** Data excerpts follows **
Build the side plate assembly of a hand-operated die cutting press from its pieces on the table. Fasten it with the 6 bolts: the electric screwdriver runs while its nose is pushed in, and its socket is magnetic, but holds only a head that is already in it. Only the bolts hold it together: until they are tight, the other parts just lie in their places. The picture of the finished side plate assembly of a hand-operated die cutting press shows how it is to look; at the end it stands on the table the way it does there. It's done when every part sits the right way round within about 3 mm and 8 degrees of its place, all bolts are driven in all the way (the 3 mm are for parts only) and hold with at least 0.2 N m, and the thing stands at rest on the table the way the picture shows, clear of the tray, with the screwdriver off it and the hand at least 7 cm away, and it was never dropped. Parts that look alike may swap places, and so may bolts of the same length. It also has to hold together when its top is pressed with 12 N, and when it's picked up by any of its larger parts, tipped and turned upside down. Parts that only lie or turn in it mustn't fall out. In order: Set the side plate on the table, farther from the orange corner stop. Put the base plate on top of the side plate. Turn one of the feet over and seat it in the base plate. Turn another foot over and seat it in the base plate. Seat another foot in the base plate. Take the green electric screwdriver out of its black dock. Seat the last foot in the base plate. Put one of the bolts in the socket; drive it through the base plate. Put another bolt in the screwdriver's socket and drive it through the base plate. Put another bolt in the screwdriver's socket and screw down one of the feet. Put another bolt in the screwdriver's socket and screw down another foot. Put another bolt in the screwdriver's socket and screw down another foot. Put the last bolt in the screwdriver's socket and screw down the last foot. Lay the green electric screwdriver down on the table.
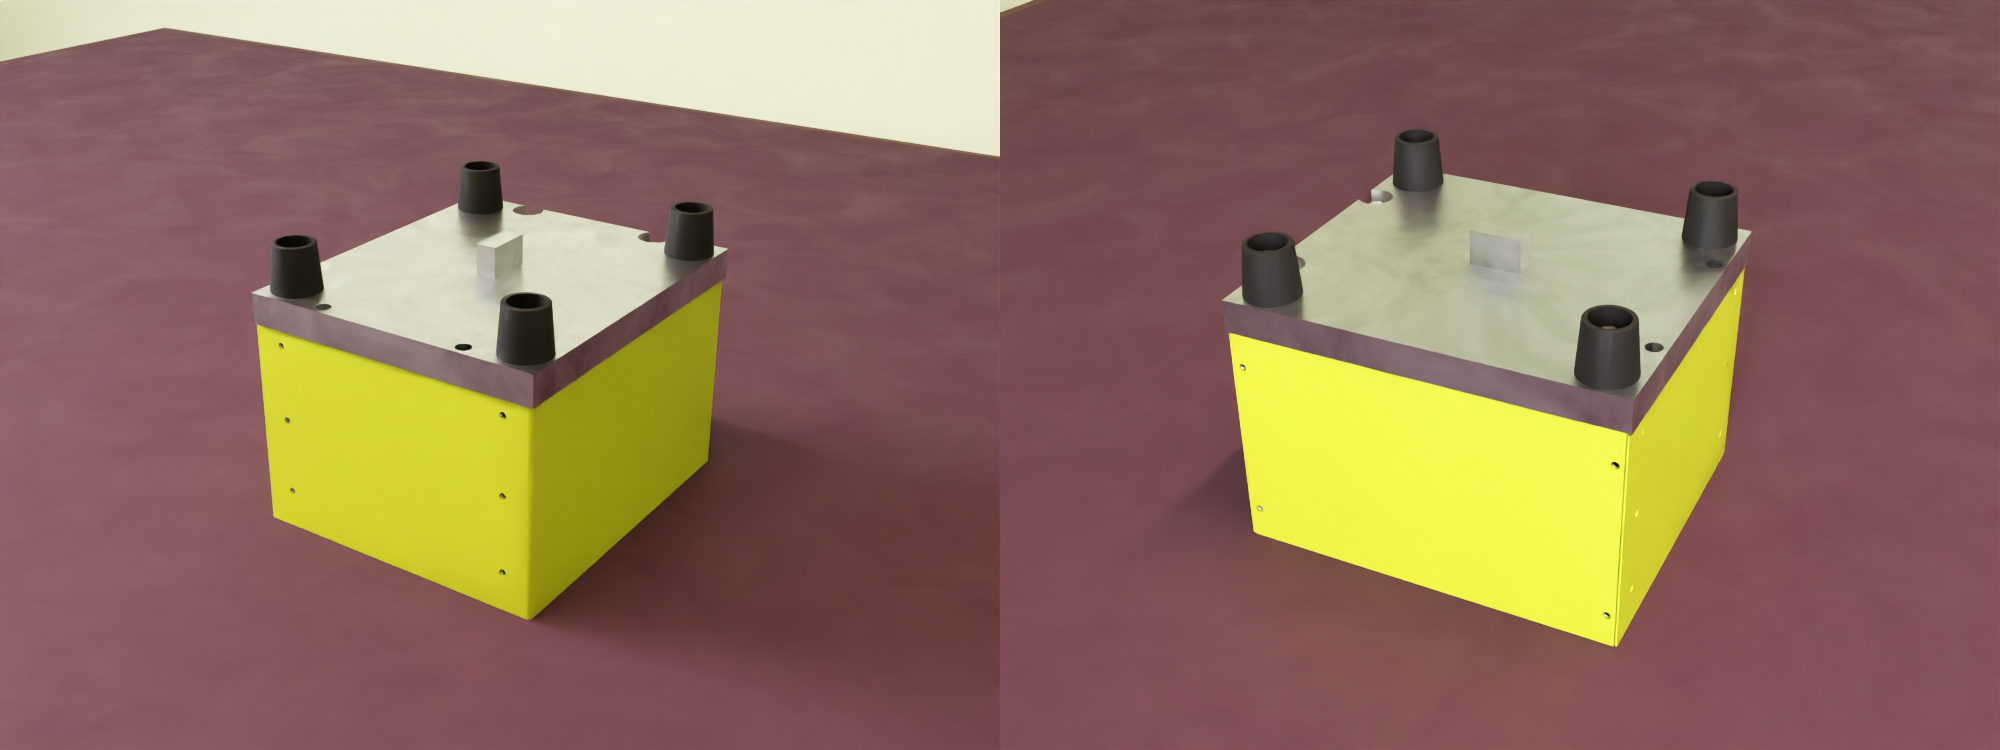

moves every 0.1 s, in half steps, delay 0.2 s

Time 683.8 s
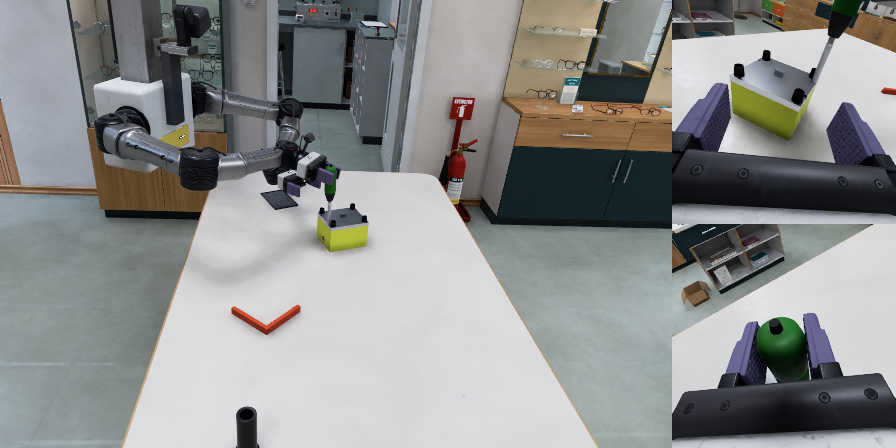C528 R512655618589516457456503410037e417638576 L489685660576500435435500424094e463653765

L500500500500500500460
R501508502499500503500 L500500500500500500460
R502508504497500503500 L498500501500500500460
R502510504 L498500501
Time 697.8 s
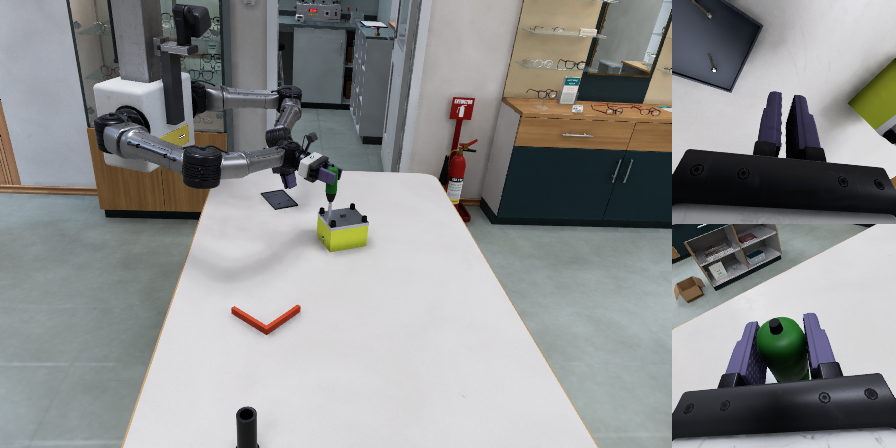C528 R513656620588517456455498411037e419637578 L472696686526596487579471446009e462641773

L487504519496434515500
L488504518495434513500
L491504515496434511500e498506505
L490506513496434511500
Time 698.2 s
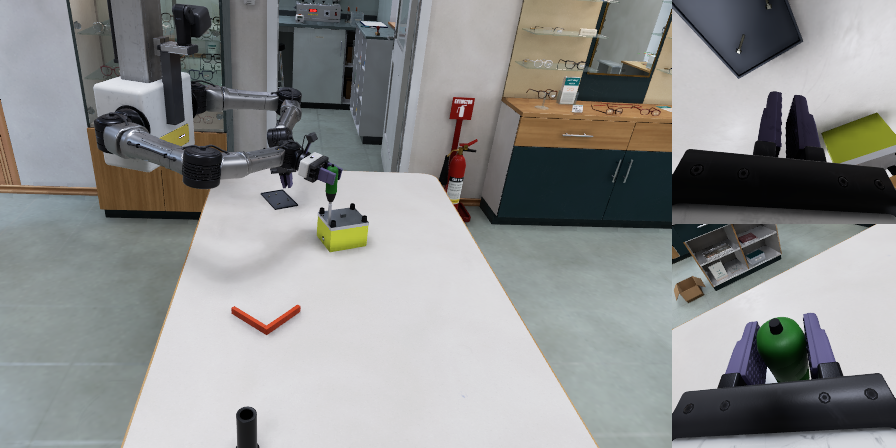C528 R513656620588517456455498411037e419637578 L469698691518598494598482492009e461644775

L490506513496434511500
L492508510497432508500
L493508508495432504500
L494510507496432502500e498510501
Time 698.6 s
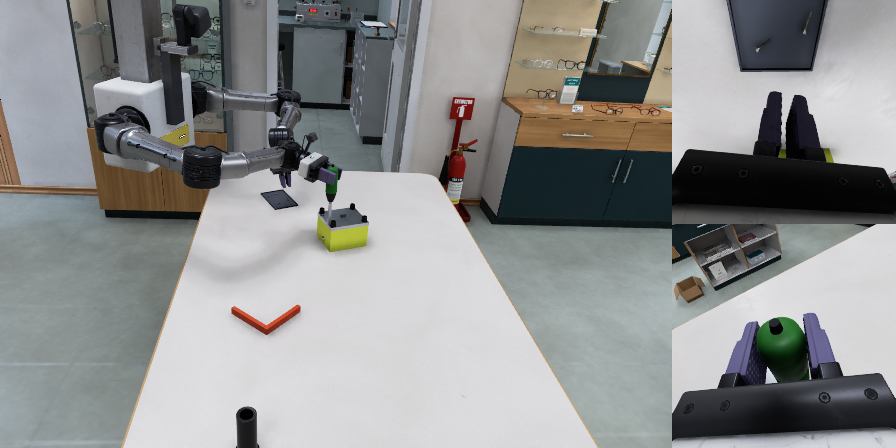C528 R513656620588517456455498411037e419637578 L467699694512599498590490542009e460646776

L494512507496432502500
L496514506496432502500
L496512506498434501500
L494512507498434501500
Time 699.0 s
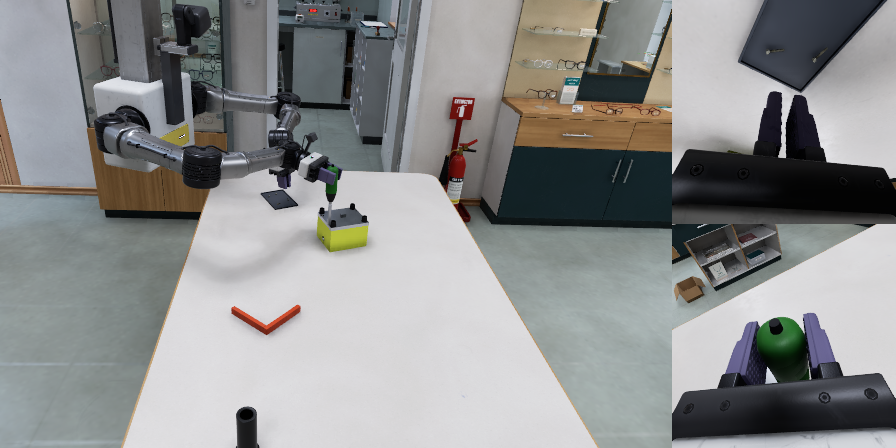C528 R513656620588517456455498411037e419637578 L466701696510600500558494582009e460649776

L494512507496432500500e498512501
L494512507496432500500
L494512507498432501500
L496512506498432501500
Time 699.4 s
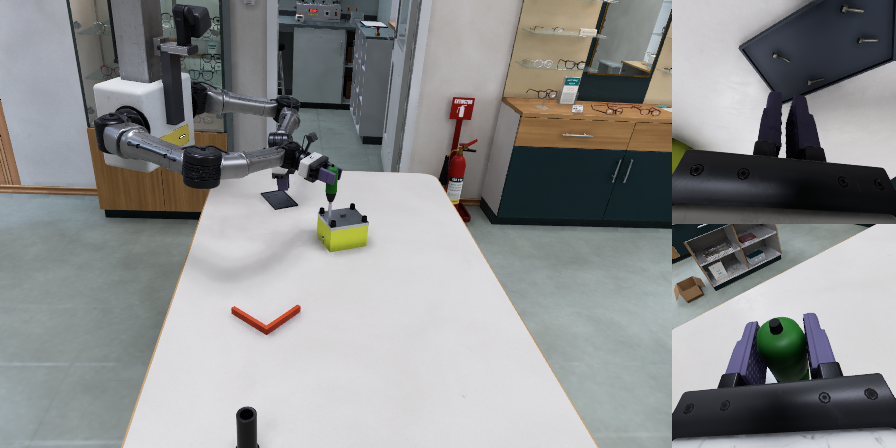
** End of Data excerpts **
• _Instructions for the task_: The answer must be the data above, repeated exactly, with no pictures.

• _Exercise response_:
Build the side plate assembly of a hand-operated die cutting press from its pieces on the table. Fasten it with the 6 bolts: the electric screwdriver runs while its nose is pushed in, and its socket is magnetic, but holds only a head that is already in it. Only the bolts hold it together: until they are tight, the other parts just lie in their places. The picture of the finished side plate assembly of a hand-operated die cutting press shows how it is to look; at the end it stands on the table the way it does there. It's done when every part sits the right way round within about 3 mm and 8 degrees of its place, all bolts are driven in all the way (the 3 mm are for parts only) and hold with at least 0.2 N m, and the thing stands at rest on the table the way the picture shows, clear of the tray, with the screwdriver off it and the hand at least 7 cm away, and it was never dropped. Parts that look alike may swap places, and so may bolts of the same length. It also has to hold together when its top is pressed with 12 N, and when it's picked up by any of its larger parts, tipped and turned upside down. Parts that only lie or turn in it mustn't fall out. In order: Set the side plate on the table, farther from the orange corner stop. Put the base plate on top of the side plate. Turn one of the feet over and seat it in the base plate. Turn another foot over and seat it in the base plate. Seat another foot in the base plate. Take the green electric screwdriver out of its black dock. Seat the last foot in the base plate. Put one of the bolts in the socket; drive it through the base plate. Put another bolt in the screwdriver's socket and drive it through the base plate. Put another bolt in the screwdriver's socket and screw down one of the feet. Put another bolt in the screwdriver's socket and screw down another foot. Put another bolt in the screwdriver's socket and screw down another foot. Put the last bolt in the screwdriver's socket and screw down the last foot. Lay the green electric screwdriver down on the table.

moves every 0.1 s, in half steps, delay 0.2 s

Time 683.8 s
C528 R512655618589516457456503410037e417638576 L489685660576500435435500424094e463653765

L500500500500500500460
R501508502499500503500 L500500500500500500460
R502508504497500503500 L498500501500500500460
R502510504 L498500501
Time 697.8 s
C528 R513656620588517456455498411037e419637578 L472696686526596487579471446009e462641773

L487504519496434515500
L488504518495434513500
L491504515496434511500e498506505
L490506513496434511500
Time 698.2 s
C528 R513656620588517456455498411037e419637578 L469698691518598494598482492009e461644775

L490506513496434511500
L492508510497432508500
L493508508495432504500
L494510507496432502500e498510501
Time 698.6 s
C528 R513656620588517456455498411037e419637578 L467699694512599498590490542009e460646776

L494512507496432502500
L496514506496432502500
L496512506498434501500
L494512507498434501500
Time 699.0 s
C528 R513656620588517456455498411037e419637578 L466701696510600500558494582009e460649776

L494512507496432500500e498512501
L494512507496432500500
L494512507498432501500
L496512506498432501500
Time 699.4 s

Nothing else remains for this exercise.